Step 2: Creating an input manifest

In the Amazon SageMaker console for Ground Truth, there is a crawling tool (see the “create manifest file” link in the input to labeling job) you can use for Ground Truth. This tool helps us create the manifest by crawling an Amazon S3 location containing raw data (image or text). For images, the crawler takes an input s3Prefix and crawls all of the image files (with extensions .jpg, .jpeg, .png) in that prefix and creates a manifest with each line as {“source-ref”:”<s3-location-of-crawled-image>”}. For text, the crawler takes an input s3Prefix and crawls all text files (with extensions .txt, .csv) in that prefix and reads each line of each of the text files in the prefix, and creates a manifest with each line as {“source”:”<one-line-of-text>”}.

In the Amazon SageMaker console, start the process by creating a labeling job. First choose Labeling jobs in the left navigation pane, and then choose the Create labeling job button:

Next choose Create manifest file.

This opens the create manifest file page. Enter the s3 path that you uploaded the files to (be sure to include the trailing slash). Next choose Create and then Use this manifest. (It will take a few seconds to create the manifest.)

For our taxonomy example, the objects are images in Amazon S3, so we can use the crawling to create the initial manifest with each line of JSON containing a field “source-ref” pointing to the s3Uri of an image.
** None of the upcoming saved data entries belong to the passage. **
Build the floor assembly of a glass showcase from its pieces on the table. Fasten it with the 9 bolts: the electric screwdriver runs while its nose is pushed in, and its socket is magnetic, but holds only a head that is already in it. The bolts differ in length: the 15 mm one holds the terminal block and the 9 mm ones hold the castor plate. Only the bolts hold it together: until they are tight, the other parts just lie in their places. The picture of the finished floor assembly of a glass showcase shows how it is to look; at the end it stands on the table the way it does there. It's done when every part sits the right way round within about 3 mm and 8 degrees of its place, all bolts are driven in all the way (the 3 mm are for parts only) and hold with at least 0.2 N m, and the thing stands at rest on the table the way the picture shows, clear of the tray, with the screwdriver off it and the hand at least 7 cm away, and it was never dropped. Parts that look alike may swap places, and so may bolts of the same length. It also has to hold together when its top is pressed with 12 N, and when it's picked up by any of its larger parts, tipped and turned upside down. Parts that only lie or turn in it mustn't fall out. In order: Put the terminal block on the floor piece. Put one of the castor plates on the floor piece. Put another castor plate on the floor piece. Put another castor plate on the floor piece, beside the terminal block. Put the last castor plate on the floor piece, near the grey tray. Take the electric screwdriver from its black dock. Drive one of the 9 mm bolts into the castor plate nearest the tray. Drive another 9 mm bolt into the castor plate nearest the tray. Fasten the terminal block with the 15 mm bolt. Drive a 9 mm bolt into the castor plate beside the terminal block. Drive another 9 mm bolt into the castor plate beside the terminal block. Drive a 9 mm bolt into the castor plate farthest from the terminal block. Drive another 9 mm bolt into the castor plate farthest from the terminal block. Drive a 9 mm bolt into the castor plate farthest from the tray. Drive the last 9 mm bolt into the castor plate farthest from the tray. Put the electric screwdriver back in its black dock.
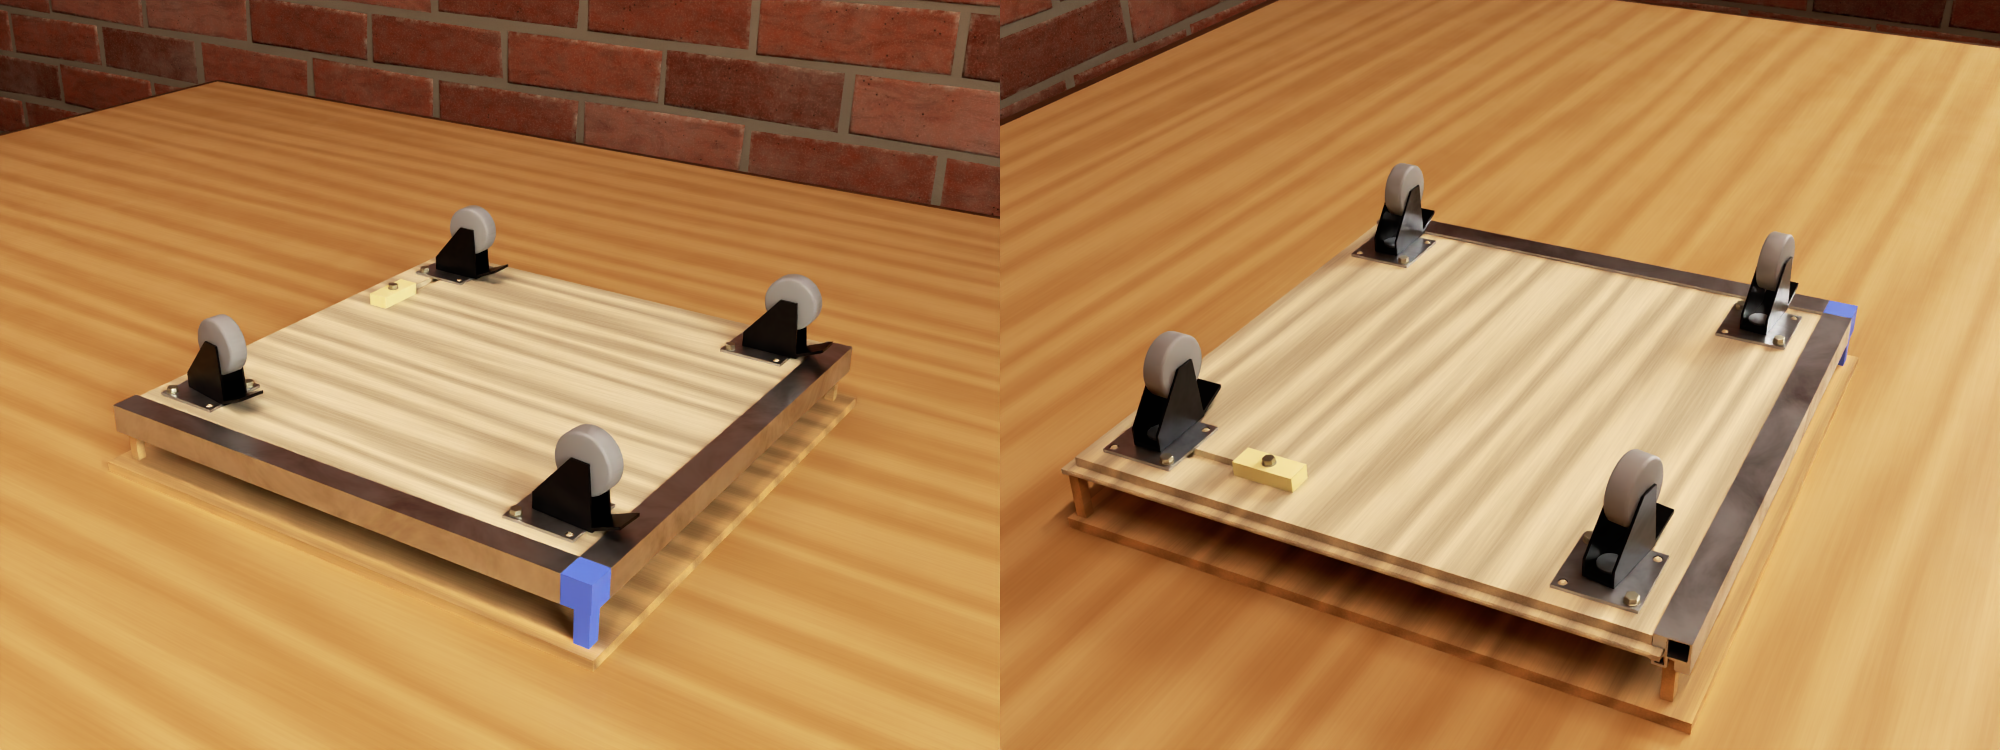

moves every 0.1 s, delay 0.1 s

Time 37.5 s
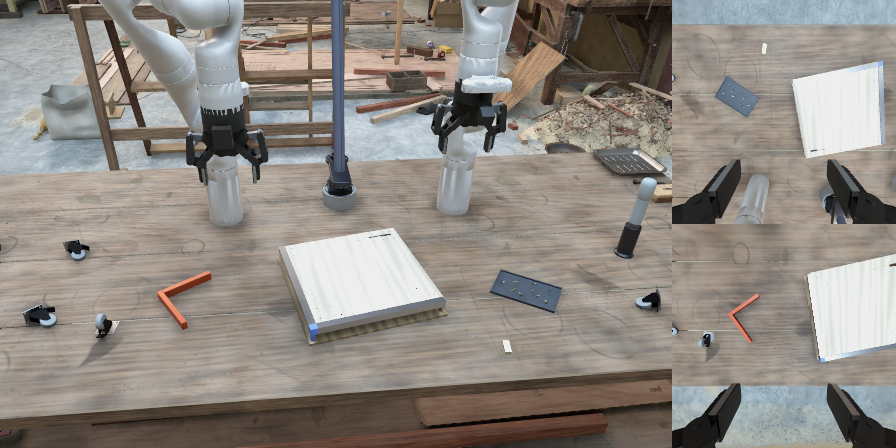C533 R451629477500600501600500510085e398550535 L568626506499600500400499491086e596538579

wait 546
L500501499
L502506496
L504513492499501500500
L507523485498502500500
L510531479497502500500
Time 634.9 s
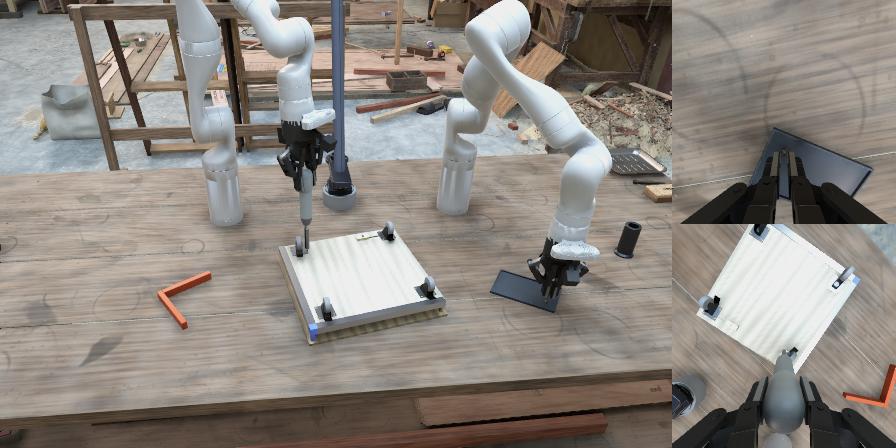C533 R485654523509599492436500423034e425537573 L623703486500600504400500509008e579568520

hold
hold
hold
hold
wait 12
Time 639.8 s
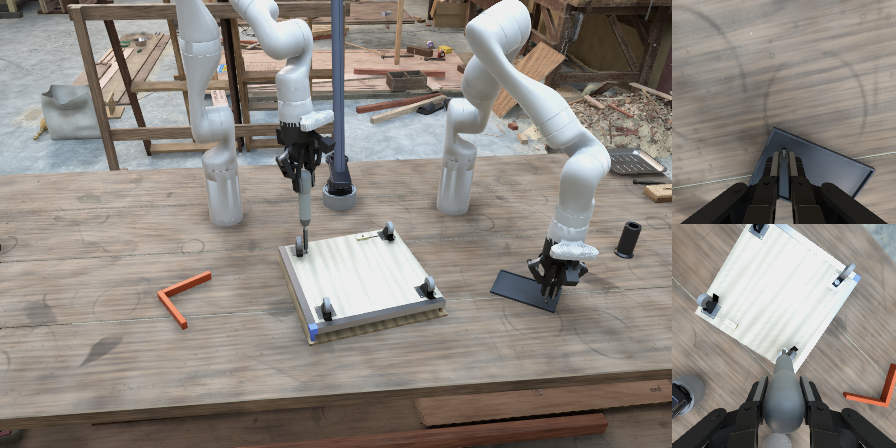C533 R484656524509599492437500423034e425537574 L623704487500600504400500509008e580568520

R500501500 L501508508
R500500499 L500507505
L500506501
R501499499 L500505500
{"source-ref":"s3://cnidus-ml-iad/datasets/streetscenes/SSDB00001.JPG"}
{"source-ref":"s3://cnidus-ml-iad/datasets/streetscenes/SSDB00006.JPG"}
{"source-ref":"s3://cnidus-ml-iad/datasets/streetscenes/SSDB00016.JPG"}
...
...

Job 1: Labeling road objects

Now, from the console we can start a labeling job using the image classification task type to classify images as containing vehicles, traffic signals, or pedestrians. We use this file as input and “streetscenes-road-objects1” as the job name (or you can start using the AWS API with the LabelAttributeName set to “streetscenes-road-objects1”). See this previous article on how to start a labeling job.

The output of the labeling job is an augmented manifest with the corresponding label augmented in each of the previous JSON lines. See the output data documentation for details on the format for different modalities. Note that if we enable automated data labeling we will also get a model as another output artifact (see this blog post for more details on automated data labeling).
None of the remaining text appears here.